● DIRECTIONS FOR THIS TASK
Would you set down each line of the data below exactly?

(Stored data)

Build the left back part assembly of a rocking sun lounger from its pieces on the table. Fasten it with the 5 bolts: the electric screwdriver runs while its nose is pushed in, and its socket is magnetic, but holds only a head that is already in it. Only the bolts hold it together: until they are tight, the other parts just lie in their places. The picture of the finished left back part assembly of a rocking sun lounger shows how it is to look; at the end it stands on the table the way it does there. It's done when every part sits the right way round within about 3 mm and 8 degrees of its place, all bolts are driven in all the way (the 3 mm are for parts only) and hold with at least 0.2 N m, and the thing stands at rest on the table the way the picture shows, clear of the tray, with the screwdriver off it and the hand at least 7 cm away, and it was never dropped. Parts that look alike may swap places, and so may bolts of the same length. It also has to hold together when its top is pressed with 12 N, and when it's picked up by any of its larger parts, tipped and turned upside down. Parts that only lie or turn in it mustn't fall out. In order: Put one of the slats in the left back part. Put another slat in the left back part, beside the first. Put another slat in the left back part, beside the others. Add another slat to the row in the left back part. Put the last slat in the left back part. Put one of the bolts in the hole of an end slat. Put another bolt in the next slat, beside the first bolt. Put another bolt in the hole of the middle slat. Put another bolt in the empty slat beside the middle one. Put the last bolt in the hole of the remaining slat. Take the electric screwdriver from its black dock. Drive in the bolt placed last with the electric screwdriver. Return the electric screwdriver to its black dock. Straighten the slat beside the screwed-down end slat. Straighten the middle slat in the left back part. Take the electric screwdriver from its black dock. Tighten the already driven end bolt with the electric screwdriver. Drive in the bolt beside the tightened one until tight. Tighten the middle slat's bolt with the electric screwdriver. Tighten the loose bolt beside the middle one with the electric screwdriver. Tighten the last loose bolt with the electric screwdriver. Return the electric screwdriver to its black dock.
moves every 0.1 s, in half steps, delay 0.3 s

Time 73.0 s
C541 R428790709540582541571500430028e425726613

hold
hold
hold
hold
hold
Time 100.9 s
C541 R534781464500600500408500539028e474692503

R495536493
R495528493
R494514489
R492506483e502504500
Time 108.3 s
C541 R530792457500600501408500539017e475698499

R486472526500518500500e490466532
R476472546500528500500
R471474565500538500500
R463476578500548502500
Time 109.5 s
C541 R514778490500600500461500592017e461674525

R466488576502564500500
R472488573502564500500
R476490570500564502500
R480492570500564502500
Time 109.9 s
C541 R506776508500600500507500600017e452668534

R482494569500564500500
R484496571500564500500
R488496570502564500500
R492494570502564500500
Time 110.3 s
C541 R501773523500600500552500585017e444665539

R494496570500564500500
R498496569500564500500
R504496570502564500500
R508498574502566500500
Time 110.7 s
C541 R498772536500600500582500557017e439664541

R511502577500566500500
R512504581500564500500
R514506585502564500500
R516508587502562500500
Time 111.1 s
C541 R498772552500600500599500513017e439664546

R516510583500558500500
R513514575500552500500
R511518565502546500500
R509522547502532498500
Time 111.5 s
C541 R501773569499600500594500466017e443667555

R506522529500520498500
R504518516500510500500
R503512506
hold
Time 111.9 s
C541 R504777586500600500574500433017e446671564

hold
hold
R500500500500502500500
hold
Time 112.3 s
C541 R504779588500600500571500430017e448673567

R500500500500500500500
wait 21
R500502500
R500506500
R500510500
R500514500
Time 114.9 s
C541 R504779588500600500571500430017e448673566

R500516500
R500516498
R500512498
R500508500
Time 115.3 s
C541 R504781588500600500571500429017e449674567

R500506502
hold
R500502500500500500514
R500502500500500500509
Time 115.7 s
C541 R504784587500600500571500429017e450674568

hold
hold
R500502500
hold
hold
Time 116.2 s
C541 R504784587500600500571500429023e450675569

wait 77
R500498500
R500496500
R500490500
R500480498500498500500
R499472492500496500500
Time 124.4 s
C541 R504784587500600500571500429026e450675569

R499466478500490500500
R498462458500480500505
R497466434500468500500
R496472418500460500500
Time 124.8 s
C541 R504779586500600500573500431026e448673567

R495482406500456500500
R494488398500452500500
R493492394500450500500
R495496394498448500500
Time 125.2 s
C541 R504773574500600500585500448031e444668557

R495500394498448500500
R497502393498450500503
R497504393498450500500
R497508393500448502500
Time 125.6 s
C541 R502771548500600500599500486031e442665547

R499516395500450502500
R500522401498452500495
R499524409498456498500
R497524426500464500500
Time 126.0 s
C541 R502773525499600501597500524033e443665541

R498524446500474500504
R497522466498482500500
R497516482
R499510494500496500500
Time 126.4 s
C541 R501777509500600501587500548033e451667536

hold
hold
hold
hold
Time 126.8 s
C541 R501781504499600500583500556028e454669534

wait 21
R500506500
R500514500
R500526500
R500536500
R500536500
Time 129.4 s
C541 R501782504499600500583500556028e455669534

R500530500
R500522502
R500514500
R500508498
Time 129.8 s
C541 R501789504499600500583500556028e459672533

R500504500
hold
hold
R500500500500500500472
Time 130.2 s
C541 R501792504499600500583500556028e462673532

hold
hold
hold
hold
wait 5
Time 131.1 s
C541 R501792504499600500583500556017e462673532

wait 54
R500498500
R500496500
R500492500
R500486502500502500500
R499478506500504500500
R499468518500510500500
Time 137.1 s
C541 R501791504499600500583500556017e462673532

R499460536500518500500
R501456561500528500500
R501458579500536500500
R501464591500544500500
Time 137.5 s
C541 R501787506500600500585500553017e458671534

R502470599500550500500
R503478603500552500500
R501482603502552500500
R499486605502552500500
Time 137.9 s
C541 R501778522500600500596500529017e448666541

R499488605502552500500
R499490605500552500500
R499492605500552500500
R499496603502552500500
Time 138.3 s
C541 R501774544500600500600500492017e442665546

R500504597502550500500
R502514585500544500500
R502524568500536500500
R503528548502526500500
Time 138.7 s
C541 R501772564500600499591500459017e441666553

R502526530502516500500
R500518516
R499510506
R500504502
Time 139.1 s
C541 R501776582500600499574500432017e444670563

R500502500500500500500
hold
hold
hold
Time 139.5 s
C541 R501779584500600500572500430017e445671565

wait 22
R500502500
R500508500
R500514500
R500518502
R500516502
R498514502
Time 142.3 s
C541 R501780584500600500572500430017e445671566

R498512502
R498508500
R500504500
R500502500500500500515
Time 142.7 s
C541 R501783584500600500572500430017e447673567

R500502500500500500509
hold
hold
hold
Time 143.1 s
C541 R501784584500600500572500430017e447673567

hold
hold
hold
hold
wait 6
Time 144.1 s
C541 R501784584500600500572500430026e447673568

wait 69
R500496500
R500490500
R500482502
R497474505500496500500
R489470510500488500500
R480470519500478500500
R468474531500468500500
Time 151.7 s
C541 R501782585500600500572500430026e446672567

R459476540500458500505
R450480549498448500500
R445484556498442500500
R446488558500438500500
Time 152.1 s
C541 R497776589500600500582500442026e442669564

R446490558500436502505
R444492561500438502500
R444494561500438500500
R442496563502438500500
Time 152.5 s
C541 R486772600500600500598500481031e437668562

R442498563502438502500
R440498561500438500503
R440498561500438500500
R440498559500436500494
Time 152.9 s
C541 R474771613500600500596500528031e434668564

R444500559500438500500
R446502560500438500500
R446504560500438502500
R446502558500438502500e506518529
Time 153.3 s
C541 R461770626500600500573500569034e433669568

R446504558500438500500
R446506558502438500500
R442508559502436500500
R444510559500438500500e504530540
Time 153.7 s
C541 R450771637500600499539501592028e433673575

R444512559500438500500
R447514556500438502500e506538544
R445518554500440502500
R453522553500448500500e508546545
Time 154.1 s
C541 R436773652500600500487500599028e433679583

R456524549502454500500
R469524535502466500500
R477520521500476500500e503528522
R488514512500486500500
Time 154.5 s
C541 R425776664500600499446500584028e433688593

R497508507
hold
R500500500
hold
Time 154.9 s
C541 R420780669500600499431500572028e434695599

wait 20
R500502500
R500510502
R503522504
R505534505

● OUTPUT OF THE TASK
Build the left back part assembly of a rocking sun lounger from its pieces on the table. Fasten it with the 5 bolts: the electric screwdriver runs while its nose is pushed in, and its socket is magnetic, but holds only a head that is already in it. Only the bolts hold it together: until they are tight, the other parts just lie in their places. The picture of the finished left back part assembly of a rocking sun lounger shows how it is to look; at the end it stands on the table the way it does there. It's done when every part sits the right way round within about 3 mm and 8 degrees of its place, all bolts are driven in all the way (the 3 mm are for parts only) and hold with at least 0.2 N m, and the thing stands at rest on the table the way the picture shows, clear of the tray, with the screwdriver off it and the hand at least 7 cm away, and it was never dropped. Parts that look alike may swap places, and so may bolts of the same length. It also has to hold together when its top is pressed with 12 N, and when it's picked up by any of its larger parts, tipped and turned upside down. Parts that only lie or turn in it mustn't fall out. In order: Put one of the slats in the left back part. Put another slat in the left back part, beside the first. Put another slat in the left back part, beside the others. Add another slat to the row in the left back part. Put the last slat in the left back part. Put one of the bolts in the hole of an end slat. Put another bolt in the next slat, beside the first bolt. Put another bolt in the hole of the middle slat. Put another bolt in the empty slat beside the middle one. Put the last bolt in the hole of the remaining slat. Take the electric screwdriver from its black dock. Drive in the bolt placed last with the electric screwdriver. Return the electric screwdriver to its black dock. Straighten the slat beside the screwed-down end slat. Straighten the middle slat in the left back part. Take the electric screwdriver from its black dock. Tighten the already driven end bolt with the electric screwdriver. Drive in the bolt beside the tightened one until tight. Tighten the middle slat's bolt with the electric screwdriver. Tighten the loose bolt beside the middle one with the electric screwdriver. Tighten the last loose bolt with the electric screwdriver. Return the electric screwdriver to its black dock.
moves every 0.1 s, in half steps, delay 0.3 s

Time 73.0 s
C541 R428790709540582541571500430028e425726613

hold
hold
hold
hold
hold
Time 100.9 s
C541 R534781464500600500408500539028e474692503

R495536493
R495528493
R494514489
R492506483e502504500
Time 108.3 s
C541 R530792457500600501408500539017e475698499

R486472526500518500500e490466532
R476472546500528500500
R471474565500538500500
R463476578500548502500
Time 109.5 s
C541 R514778490500600500461500592017e461674525

R466488576502564500500
R472488573502564500500
R476490570500564502500
R480492570500564502500
Time 109.9 s
C541 R506776508500600500507500600017e452668534

R482494569500564500500
R484496571500564500500
R488496570502564500500
R492494570502564500500
Time 110.3 s
C541 R501773523500600500552500585017e444665539

R494496570500564500500
R498496569500564500500
R504496570502564500500
R508498574502566500500
Time 110.7 s
C541 R498772536500600500582500557017e439664541

R511502577500566500500
R512504581500564500500
R514506585502564500500
R516508587502562500500
Time 111.1 s
C541 R498772552500600500599500513017e439664546

R516510583500558500500
R513514575500552500500
R511518565502546500500
R509522547502532498500
Time 111.5 s
C541 R501773569499600500594500466017e443667555

R506522529500520498500
R504518516500510500500
R503512506
hold
Time 111.9 s
C541 R504777586500600500574500433017e446671564

hold
hold
R500500500500502500500
hold
Time 112.3 s
C541 R504779588500600500571500430017e448673567

R500500500500500500500
wait 21
R500502500
R500506500
R500510500
R500514500
Time 114.9 s
C541 R504779588500600500571500430017e448673566

R500516500
R500516498
R500512498
R500508500
Time 115.3 s
C541 R504781588500600500571500429017e449674567

R500506502
hold
R500502500500500500514
R500502500500500500509
Time 115.7 s
C541 R504784587500600500571500429017e450674568

hold
hold
R500502500
hold
hold
Time 116.2 s
C541 R504784587500600500571500429023e450675569

wait 77
R500498500
R500496500
R500490500
R500480498500498500500
R499472492500496500500
Time 124.4 s
C541 R504784587500600500571500429026e450675569

R499466478500490500500
R498462458500480500505
R497466434500468500500
R496472418500460500500
Time 124.8 s
C541 R504779586500600500573500431026e448673567

R495482406500456500500
R494488398500452500500
R493492394500450500500
R495496394498448500500
Time 125.2 s
C541 R504773574500600500585500448031e444668557

R495500394498448500500
R497502393498450500503
R497504393498450500500
R497508393500448502500
Time 125.6 s
C541 R502771548500600500599500486031e442665547

R499516395500450502500
R500522401498452500495
R499524409498456498500
R497524426500464500500
Time 126.0 s
C541 R502773525499600501597500524033e443665541

R498524446500474500504
R497522466498482500500
R497516482
R499510494500496500500
Time 126.4 s
C541 R501777509500600501587500548033e451667536

hold
hold
hold
hold
Time 126.8 s
C541 R501781504499600500583500556028e454669534

wait 21
R500506500
R500514500
R500526500
R500536500
R500536500
Time 129.4 s
C541 R501782504499600500583500556028e455669534

R500530500
R500522502
R500514500
R500508498
Time 129.8 s
C541 R501789504499600500583500556028e459672533

R500504500
hold
hold
R500500500500500500472
Time 130.2 s
C541 R501792504499600500583500556028e462673532

hold
hold
hold
hold
wait 5
Time 131.1 s
C541 R501792504499600500583500556017e462673532

wait 54
R500498500
R500496500
R500492500
R500486502500502500500
R499478506500504500500
R499468518500510500500
Time 137.1 s
C541 R501791504499600500583500556017e462673532

R499460536500518500500
R501456561500528500500
R501458579500536500500
R501464591500544500500
Time 137.5 s
C541 R501787506500600500585500553017e458671534

R502470599500550500500
R503478603500552500500
R501482603502552500500
R499486605502552500500
Time 137.9 s
C541 R501778522500600500596500529017e448666541

R499488605502552500500
R499490605500552500500
R499492605500552500500
R499496603502552500500
Time 138.3 s
C541 R501774544500600500600500492017e442665546

R500504597502550500500
R502514585500544500500
R502524568500536500500
R503528548502526500500
Time 138.7 s
C541 R501772564500600499591500459017e441666553

R502526530502516500500
R500518516
R499510506
R500504502
Time 139.1 s
C541 R501776582500600499574500432017e444670563

R500502500500500500500
hold
hold
hold
Time 139.5 s
C541 R501779584500600500572500430017e445671565

wait 22
R500502500
R500508500
R500514500
R500518502
R500516502
R498514502
Time 142.3 s
C541 R501780584500600500572500430017e445671566

R498512502
R498508500
R500504500
R500502500500500500515
Time 142.7 s
C541 R501783584500600500572500430017e447673567

R500502500500500500509
hold
hold
hold
Time 143.1 s
C541 R501784584500600500572500430017e447673567

hold
hold
hold
hold
wait 6
Time 144.1 s
C541 R501784584500600500572500430026e447673568

wait 69
R500496500
R500490500
R500482502
R497474505500496500500
R489470510500488500500
R480470519500478500500
R468474531500468500500
Time 151.7 s
C541 R501782585500600500572500430026e446672567

R459476540500458500505
R450480549498448500500
R445484556498442500500
R446488558500438500500
Time 152.1 s
C541 R497776589500600500582500442026e442669564

R446490558500436502505
R444492561500438502500
R444494561500438500500
R442496563502438500500
Time 152.5 s
C541 R486772600500600500598500481031e437668562

R442498563502438502500
R440498561500438500503
R440498561500438500500
R440498559500436500494
Time 152.9 s
C541 R474771613500600500596500528031e434668564

R444500559500438500500
R446502560500438500500
R446504560500438502500
R446502558500438502500e506518529
Time 153.3 s
C541 R461770626500600500573500569034e433669568

R446504558500438500500
R446506558502438500500
R442508559502436500500
R444510559500438500500e504530540
Time 153.7 s
C541 R450771637500600499539501592028e433673575

R444512559500438500500
R447514556500438502500e506538544
R445518554500440502500
R453522553500448500500e508546545
Time 154.1 s
C541 R436773652500600500487500599028e433679583

R456524549502454500500
R469524535502466500500
R477520521500476500500e503528522
R488514512500486500500
Time 154.5 s
C541 R425776664500600499446500584028e433688593

R497508507
hold
R500500500
hold
Time 154.9 s
C541 R420780669500600499431500572028e434695599

wait 20
R500502500
R500510502
R503522504
R505534505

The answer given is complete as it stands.